I am getting OOM on one node of a 2-node Weblogic cluster when coherence tries to replicate cache data.
I am unable to insert images, so ...
Please download zip containing screenshots and config files from the link below: (Ignore the browser error -> Click on the download link at the top-left)
List of files:
3 screenshots of MAT (Memory Analyser tool)
2 coherence config files
WebLogic Server Version: 10.3.3.0
Can you please share with us the JVM arguments used in the Coherence nodes?
Also, can you provide the average of data that is handled (intended) to store in Coherence?
My guess is that you're not reclaiming appropriately the entries when they became unused, and so, they won't fit in the heap space.
Finally, are you using J9 as the JVM? Is this a AIX platform?

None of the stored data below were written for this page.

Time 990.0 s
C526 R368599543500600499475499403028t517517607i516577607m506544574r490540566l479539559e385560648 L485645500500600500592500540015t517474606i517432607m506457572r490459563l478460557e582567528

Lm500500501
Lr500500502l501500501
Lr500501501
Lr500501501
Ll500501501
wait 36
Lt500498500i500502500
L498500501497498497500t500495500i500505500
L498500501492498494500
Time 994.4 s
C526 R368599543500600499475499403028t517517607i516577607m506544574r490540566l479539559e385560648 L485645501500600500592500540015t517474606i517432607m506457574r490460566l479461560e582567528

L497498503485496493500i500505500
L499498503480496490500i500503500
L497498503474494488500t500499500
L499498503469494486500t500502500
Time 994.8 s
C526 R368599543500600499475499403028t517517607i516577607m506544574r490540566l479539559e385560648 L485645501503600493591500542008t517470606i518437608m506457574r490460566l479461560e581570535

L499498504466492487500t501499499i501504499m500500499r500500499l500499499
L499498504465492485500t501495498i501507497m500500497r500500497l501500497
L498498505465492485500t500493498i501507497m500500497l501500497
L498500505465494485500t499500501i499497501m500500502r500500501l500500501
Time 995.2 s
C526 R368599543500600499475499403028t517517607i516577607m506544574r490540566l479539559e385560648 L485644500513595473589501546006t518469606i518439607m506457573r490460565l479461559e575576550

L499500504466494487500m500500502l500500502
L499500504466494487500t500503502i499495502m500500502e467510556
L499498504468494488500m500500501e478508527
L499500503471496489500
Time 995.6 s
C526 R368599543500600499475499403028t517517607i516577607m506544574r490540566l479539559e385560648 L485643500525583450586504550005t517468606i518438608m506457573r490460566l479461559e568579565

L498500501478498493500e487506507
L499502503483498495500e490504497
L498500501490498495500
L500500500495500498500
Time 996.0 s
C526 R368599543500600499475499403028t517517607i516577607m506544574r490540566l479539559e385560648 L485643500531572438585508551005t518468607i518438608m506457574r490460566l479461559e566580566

weblogic 17118 17034 12 04:55 ? 00:06:19 /apps/sw/oracle/mw/jrockit-x64/bin/java -jrockit -Xms6g -Xmx6g -Dweblogic.Name=HWP-NGI-1 -Djava.security.policy=/apps/sw/oracle/mw/app_18.104.22.168/wlserver_10.3/server/lib/weblogic.policy -Dweblogic.ProductionModeEnabled=true -Xmanagement:ssl=false,authenticate=false,port=7099 -Dweblogic.nodemanager.ServiceEnabled=true -Dweblogic.security.SSL.ignoreHostnameVerification=true -Dweblogic.ReverseDNSAllowed=false -Dweblogic.Stdout=/logs/servers/HWP-NGI-1/HWP-NGI-1.out -Djava.util.logging.config.file=gs_logging.properties -da -Dplatform.home=/apps/sw/oracle/mw/app_22.214.171.124/wlserver_10.3 -Dwls.home=/apps/sw/oracle/mw/app_126.96.36.199/wlserver_10.3/server -Dweblogic.home=/apps/sw/oracle/mw/app_188.8.131.52/wlserver_10.3/server -Ddomain.home=/apps/services/mw/HIAS-WLS-PAT -Dcommon.components.home=/apps/sw/oracle/mw/app_184.108.40.206/oracle_common -Djrf.version=11.1.1 -Djrockit.optfile=/apps/sw/oracle/mw/app_220.127.116.11/oracle_common/modules/oracle.jrf_11.1.1/jrocket_optfile.txt
See more screenshots (you need to unzip)
Object cached to coherence - ScheduledSegment. This is a huge list (> 3 million), but pushed to coherence as a batch (average 100 objects in a batch)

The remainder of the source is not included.